While batting average and on-base percentage both convey if a batter reaches base safely, both statistics fail to provide sufficient context as to how they got on. Slugging percentage offers a partial solution, weighing hits in different ways. However, the values are skewed and, like batting average, fails to account for other ways to reach base, such as walks. On-base plus slugging (OPS) also falls short, assuming one percentage point of on-base percentage is equal to that of slugging percentage. Weighted on-base average, or wOBA, provides the contextual information these statistics lack.
Rather than just telling you a batter reached safely, wOBA assigns a value to how they reached base in relation to projected runs scored. Each at-bat event (excluding intentional walks) is given a weight that varies year to year, adjusting for the run expectancy of each outcome in the context of that season. In terms of interpretation, wOBA is set to the same scale as on-base percentage. Thus, a league-average value for on-base percentage is very close to league-average wOBA. Unlike other calculations, wOBA is NOT adjusted for park effects, meaning hitter-friendly parks will induce inflated wOBAs.
Ultimate Zone Rating, or UZR, quantifies a player’s defensive contribution by measuring how many runs a defender saves. UZR accounts for errors, range, outfield arm, and double-play ability. As with other measures, each component of UZR is calculated relative to an average defender. For example, Outfield Arm Runs (ARM) is a part of UZR that quantifies the number runs above average an outfielder saves by preventing runners from advancing to the next base. There are two important considerations to make when referencing UZR:
Ultimate Base Running, or UBR, accounts for a player’s value on the basepaths on non-stolen base plays. In its simplest form, UBR assigns value (again, in terms of runs added above average) to advancing an additional base. For example, tagging up on a fly ball out is weighed in a player’s UBR value.
Much like wOBA does for getting on-base, Fielding Independent Pitching (FIP) aims to provide further context behind a pitcher’s performance. FIP is similar to ERA, except it attempts to isolate events that the pitcher has control over and exclude ones they do not. In other words, FIP focuses on strikeouts, (unintentional) walks, hit-by-pitches, and homeruns. It excludes batted balls hit into the field of play, eliminating the influence of both negative and positive defensive influence.

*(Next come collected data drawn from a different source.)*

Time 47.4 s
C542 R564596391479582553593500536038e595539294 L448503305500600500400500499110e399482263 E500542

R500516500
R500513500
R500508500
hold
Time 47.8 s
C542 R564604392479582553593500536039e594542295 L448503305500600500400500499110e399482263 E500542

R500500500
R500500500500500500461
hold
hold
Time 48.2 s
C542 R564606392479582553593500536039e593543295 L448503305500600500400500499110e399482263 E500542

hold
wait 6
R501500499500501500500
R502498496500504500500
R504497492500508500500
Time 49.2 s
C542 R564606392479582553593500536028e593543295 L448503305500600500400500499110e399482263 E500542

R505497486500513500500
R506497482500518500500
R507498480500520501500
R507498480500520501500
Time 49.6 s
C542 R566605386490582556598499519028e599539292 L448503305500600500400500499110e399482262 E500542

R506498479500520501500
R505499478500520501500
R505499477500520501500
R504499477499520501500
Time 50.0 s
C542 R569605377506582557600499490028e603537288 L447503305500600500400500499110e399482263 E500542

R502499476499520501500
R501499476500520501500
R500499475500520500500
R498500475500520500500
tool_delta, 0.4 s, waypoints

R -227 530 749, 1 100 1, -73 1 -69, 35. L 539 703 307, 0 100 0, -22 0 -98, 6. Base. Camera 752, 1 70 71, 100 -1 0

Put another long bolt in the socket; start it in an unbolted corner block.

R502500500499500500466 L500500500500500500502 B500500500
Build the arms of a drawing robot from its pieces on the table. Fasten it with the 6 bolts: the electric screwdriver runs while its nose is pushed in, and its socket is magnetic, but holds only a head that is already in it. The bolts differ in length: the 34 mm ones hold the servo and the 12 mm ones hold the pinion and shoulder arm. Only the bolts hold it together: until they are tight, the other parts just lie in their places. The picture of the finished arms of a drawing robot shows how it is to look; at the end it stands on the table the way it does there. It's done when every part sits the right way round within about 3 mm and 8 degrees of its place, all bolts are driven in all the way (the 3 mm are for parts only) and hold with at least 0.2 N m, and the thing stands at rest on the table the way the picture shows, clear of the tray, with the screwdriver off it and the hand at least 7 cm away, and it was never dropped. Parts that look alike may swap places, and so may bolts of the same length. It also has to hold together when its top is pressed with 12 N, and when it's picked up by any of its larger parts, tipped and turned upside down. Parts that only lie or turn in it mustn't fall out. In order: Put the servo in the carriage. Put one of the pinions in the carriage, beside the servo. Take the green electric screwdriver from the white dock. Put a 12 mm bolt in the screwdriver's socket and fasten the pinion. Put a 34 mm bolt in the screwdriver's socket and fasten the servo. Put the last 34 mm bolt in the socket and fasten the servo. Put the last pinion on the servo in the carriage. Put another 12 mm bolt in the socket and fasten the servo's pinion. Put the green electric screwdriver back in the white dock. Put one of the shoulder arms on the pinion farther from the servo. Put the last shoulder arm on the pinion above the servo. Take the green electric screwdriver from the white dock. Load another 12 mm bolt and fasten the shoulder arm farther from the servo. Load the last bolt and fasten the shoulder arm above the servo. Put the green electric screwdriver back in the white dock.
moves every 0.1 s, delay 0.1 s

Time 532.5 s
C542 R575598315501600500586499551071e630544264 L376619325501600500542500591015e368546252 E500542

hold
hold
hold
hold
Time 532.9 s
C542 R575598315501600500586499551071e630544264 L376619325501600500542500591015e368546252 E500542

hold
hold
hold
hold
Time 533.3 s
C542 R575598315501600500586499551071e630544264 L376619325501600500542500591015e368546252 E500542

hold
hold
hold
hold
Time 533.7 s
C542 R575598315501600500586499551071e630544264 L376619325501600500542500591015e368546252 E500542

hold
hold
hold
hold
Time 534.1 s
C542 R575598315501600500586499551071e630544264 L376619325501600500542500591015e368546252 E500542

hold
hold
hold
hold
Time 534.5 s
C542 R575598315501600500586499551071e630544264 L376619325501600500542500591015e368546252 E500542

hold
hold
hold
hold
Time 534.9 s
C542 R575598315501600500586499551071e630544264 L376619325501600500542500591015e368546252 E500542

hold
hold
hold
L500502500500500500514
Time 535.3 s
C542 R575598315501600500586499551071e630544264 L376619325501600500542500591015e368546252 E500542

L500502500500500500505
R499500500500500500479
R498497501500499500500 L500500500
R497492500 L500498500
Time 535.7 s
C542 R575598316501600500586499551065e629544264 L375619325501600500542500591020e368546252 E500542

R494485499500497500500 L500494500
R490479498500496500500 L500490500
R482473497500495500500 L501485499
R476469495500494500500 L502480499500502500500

As with wOBA, interpretation of a pitcher’s FIP is done relative to a more well-known measure. The FIP calculation is scaled to match that of the league’s ERA. Thus, FIP can be compared directly to ERA. For example, if a pitcher surrenders a high batting average on balls in play (BABIP), his FIP will likely be lower than his ERA, as most batted balls are excluded from the FIP equation.
WAR is far from a perfect measure. Reducing player analysis to a singular statistic is a practice prone to error. Any singular statistic does not provide sufficient context to truly judge a player’s value. Individual baseball plays are far too complex for one statistic to tell the whole story.
However, one of the biggest issues with WAR is not how much or how little it tells us about a player. The calculation of WAR is not standardized, resulting in varying measures depending on which version of WAR you are referencing. Baseball Reference (bWAR) and Fangraphs (fWAR) differ in their measure of fielding runs: bWAR uses Defensive Runs Saved (DRS), while fWAR uses UZR. Although these statistics aim to accomplish the same goal of quantifying defensive ability, the slight differences can result in drastically different WAR calculations for some position players. The resulting values cannot be used interchangeably. Thus, when assessing a player’s WAR, we must be careful to consider both the context of the measure and its method of calculation.
Finally, a growing question involves Shohei Ohtani, the current leader in WAR for the 2023 season. How does WAR account for two-way players such as Ohtani? As a follow-up to this article, I will be diving into how Ohtani’s WAR is calculated and whether the measure gives an accurate assessment of the phenom’s value.